RANGE /DENALI, MESA and SMALL STATURE and ARI are cleared for the following indications:

Non-cervical, pedicle screw fixation devices for posterior stabilization as an adjunct to fusion for the following indications: trauma ( i.e. fracture or dislocation ); spinal stenosis; curvatures (i.e. scollosis, kyphosis; and/or lordosis); tumor; pseudoarthrosis; and failed previous fusion. It is also indicated for the treatment of severe spondylolisthesis ( grades 3 and 4 ) of the L5-S1 vertebra in skelctally mature patients receiving fusion by autogenous bone graft having implants attached to the lumbar and sacral spine ( L3 to sacrum) with removal of the implants after the attainment of a solid fusion.

Non-cervical, non-pedicle spinal fixation devices intended for posterior or anterolateral thoracolumbar screw stabilization as an adjunct to fusion, in skeletally mature patients, for the following indications: degenerative disc disease {DDD } (defined as back pain of discogenic origin with degeneration of the disc confirmed by history and radiographic studies ); spondylolisthesis; trauma ( i.e. fracture or dislocation); spinal stenosis: curvatures ( i.e. scoliosis; and/or lordosis); tumor; pseudoarthrosis; and failed previous fusion.

Except for the ARI staples, the Range Spinal System is indicated as an adjunct to fusion to treat adolescent idiopathic scoliosis when used for posterior noncervical fixation in pediatric patients. The Range Spinal System for pediatric use is intended to be used with autograft. Pediatric pediatric pedicle screw fixation is limited to a posterior approach.

Device Description

The Range Spinal System is a top-loading, multiple component, posterior (thoracic-lumbar) spinal fixation system which consists of pedicle screws, rods, locking set screws, and hooks.

Materials: The devices.are manufactured from Titanium Alloy and Cobalt Chrome per ASTM and ISO standards.

Function: The system functions as an adjunct to fusion to provide immobilization and stabilization of the posterior thoracic and lumbar spine.

The purpose of this submission is to add modified Small Stature components (screws, hooks and connectors) to the system.

AI/ML Overview

The provided text describes a 510(k) submission for the Range Spinal System, focusing on adding modified Small Stature components. This is a premarket notification for a medical device seeking substantial equivalence to legally marketed predicate devices, not a study reporting on the performance of an AI algorithm or diagnostic device. Therefore, much of the requested information (e.g., acceptance criteria for a diagnostic device, sample sizes for training/test sets, expert adjudication, MRMC studies, ground truth details) is not applicable to this document.

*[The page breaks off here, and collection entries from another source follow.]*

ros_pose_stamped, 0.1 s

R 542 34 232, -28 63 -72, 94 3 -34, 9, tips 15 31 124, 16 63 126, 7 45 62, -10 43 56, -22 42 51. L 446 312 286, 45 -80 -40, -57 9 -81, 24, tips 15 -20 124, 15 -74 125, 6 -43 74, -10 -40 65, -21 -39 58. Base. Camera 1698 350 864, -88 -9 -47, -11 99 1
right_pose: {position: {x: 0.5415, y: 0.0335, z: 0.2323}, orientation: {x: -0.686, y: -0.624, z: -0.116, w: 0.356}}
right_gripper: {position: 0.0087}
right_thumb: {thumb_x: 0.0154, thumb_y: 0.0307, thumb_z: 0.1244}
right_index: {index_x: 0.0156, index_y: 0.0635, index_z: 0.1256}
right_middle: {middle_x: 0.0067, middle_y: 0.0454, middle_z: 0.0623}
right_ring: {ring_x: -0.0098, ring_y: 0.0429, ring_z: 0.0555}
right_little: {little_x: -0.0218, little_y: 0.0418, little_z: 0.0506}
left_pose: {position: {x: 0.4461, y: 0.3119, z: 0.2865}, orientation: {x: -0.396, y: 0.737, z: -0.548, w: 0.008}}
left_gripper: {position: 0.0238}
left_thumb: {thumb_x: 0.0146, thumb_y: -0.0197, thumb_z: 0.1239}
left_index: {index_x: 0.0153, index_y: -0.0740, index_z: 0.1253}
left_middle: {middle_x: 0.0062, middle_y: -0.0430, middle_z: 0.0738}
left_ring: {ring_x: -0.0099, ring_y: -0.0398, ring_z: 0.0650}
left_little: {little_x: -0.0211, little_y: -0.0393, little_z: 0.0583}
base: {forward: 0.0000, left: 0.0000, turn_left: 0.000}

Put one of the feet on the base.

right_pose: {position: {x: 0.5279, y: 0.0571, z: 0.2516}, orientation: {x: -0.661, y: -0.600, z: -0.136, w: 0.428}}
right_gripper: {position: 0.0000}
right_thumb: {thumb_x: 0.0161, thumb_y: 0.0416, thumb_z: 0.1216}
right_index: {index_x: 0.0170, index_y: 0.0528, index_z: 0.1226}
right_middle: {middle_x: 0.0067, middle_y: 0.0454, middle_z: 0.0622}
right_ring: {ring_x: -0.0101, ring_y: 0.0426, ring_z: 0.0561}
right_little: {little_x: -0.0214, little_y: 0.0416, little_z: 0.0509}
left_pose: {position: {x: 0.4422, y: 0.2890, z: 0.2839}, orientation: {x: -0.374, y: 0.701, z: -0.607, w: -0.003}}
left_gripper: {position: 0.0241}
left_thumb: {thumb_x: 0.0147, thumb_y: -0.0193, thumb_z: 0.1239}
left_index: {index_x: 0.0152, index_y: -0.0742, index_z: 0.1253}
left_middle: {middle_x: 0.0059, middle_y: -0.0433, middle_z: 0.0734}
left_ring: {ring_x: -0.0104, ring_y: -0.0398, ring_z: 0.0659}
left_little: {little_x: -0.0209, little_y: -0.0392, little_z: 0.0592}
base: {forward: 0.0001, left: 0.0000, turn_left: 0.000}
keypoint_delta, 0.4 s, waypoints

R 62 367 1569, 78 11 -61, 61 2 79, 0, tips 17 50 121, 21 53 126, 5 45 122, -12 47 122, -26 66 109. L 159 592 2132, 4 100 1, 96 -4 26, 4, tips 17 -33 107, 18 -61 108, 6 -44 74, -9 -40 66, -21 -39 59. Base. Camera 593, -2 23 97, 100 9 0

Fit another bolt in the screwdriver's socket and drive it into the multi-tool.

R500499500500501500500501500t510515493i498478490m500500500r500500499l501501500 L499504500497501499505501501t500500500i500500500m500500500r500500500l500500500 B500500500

However, I can extract the relevant information regarding the device's acceptance criteria (in terms of performance) and the study that demonstrates it meets these criteria based on the provided text.

Here's a breakdown of the applicable information:

1. Table of Acceptance Criteria and Reported Device Performance

Acceptance Criteria (Performance)Reported Device Performance
Substantial equivalence to predicate devices in:The modified implants were determined to be substantially equivalent to the predicate devices.
- Static compression performance (in accordance with ASTM)The modified implants were compared with predicate devices that were previously tested in static compression.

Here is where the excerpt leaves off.